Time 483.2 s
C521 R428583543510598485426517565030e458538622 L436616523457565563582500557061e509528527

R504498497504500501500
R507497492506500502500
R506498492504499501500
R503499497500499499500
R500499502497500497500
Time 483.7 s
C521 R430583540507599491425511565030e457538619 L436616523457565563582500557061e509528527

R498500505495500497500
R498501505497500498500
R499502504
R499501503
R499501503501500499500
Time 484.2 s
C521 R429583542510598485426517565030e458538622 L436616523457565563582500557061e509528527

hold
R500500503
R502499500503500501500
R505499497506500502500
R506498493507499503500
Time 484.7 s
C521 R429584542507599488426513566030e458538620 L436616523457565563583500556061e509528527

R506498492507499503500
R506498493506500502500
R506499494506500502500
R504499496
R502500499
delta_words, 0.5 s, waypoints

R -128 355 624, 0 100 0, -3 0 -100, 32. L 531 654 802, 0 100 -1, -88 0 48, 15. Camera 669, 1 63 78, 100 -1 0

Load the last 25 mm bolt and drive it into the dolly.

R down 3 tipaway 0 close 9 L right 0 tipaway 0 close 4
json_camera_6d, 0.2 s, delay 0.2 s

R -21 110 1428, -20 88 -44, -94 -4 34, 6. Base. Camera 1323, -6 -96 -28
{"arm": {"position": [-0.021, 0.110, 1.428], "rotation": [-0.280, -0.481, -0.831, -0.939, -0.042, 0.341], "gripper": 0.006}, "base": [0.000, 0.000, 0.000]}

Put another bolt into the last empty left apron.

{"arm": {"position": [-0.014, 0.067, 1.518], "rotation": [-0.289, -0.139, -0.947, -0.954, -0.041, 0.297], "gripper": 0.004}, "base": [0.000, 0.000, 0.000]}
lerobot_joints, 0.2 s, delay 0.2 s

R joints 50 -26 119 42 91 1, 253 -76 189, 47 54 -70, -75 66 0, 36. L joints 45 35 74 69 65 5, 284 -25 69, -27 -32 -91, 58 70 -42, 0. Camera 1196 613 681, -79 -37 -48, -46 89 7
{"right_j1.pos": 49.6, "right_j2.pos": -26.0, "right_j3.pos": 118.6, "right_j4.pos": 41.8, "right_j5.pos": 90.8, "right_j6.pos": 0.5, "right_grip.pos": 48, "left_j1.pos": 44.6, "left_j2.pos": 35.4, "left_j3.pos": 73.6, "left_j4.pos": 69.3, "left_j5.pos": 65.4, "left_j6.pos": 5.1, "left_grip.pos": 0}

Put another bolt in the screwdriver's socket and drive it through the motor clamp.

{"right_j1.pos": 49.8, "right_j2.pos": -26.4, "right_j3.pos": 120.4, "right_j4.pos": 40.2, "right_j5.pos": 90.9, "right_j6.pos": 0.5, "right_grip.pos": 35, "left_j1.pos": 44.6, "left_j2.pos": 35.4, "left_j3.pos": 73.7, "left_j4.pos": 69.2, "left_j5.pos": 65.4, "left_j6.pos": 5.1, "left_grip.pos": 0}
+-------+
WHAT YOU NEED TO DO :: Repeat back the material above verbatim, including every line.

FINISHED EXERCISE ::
Time 483.2 s
C521 R428583543510598485426517565030e458538622 L436616523457565563582500557061e509528527

R504498497504500501500
R507497492506500502500
R506498492504499501500
R503499497500499499500
R500499502497500497500
Time 483.7 s
C521 R430583540507599491425511565030e457538619 L436616523457565563582500557061e509528527

R498500505495500497500
R498501505497500498500
R499502504
R499501503
R499501503501500499500
Time 484.2 s
C521 R429583542510598485426517565030e458538622 L436616523457565563582500557061e509528527

hold
R500500503
R502499500503500501500
R505499497506500502500
R506498493507499503500
Time 484.7 s
C521 R429584542507599488426513566030e458538620 L436616523457565563583500556061e509528527

R506498492507499503500
R506498493506500502500
R506499494506500502500
R504499496
R502500499
delta_words, 0.5 s, waypoints

R -128 355 624, 0 100 0, -3 0 -100, 32. L 531 654 802, 0 100 -1, -88 0 48, 15. Camera 669, 1 63 78, 100 -1 0

Load the last 25 mm bolt and drive it into the dolly.

R down 3 tipaway 0 close 9 L right 0 tipaway 0 close 4
json_camera_6d, 0.2 s, delay 0.2 s

R -21 110 1428, -20 88 -44, -94 -4 34, 6. Base. Camera 1323, -6 -96 -28
{"arm": {"position": [-0.021, 0.110, 1.428], "rotation": [-0.280, -0.481, -0.831, -0.939, -0.042, 0.341], "gripper": 0.006}, "base": [0.000, 0.000, 0.000]}

Put another bolt into the last empty left apron.

{"arm": {"position": [-0.014, 0.067, 1.518], "rotation": [-0.289, -0.139, -0.947, -0.954, -0.041, 0.297], "gripper": 0.004}, "base": [0.000, 0.000, 0.000]}
lerobot_joints, 0.2 s, delay 0.2 s

R joints 50 -26 119 42 91 1, 253 -76 189, 47 54 -70, -75 66 0, 36. L joints 45 35 74 69 65 5, 284 -25 69, -27 -32 -91, 58 70 -42, 0. Camera 1196 613 681, -79 -37 -48, -46 89 7
{"right_j1.pos": 49.6, "right_j2.pos": -26.0, "right_j3.pos": 118.6, "right_j4.pos": 41.8, "right_j5.pos": 90.8, "right_j6.pos": 0.5, "right_grip.pos": 48, "left_j1.pos": 44.6, "left_j2.pos": 35.4, "left_j3.pos": 73.6, "left_j4.pos": 69.3, "left_j5.pos": 65.4, "left_j6.pos": 5.1, "left_grip.pos": 0}

Put another bolt in the screwdriver's socket and drive it through the motor clamp.

{"right_j1.pos": 49.8, "right_j2.pos": -26.4, "right_j3.pos": 120.4, "right_j4.pos": 40.2, "right_j5.pos": 90.9, "right_j6.pos": 0.5, "right_grip.pos": 35, "left_j1.pos": 44.6, "left_j2.pos": 35.4, "left_j3.pos": 73.7, "left_j4.pos": 69.2, "left_j5.pos": 65.4, "left_j6.pos": 5.1, "left_grip.pos": 0}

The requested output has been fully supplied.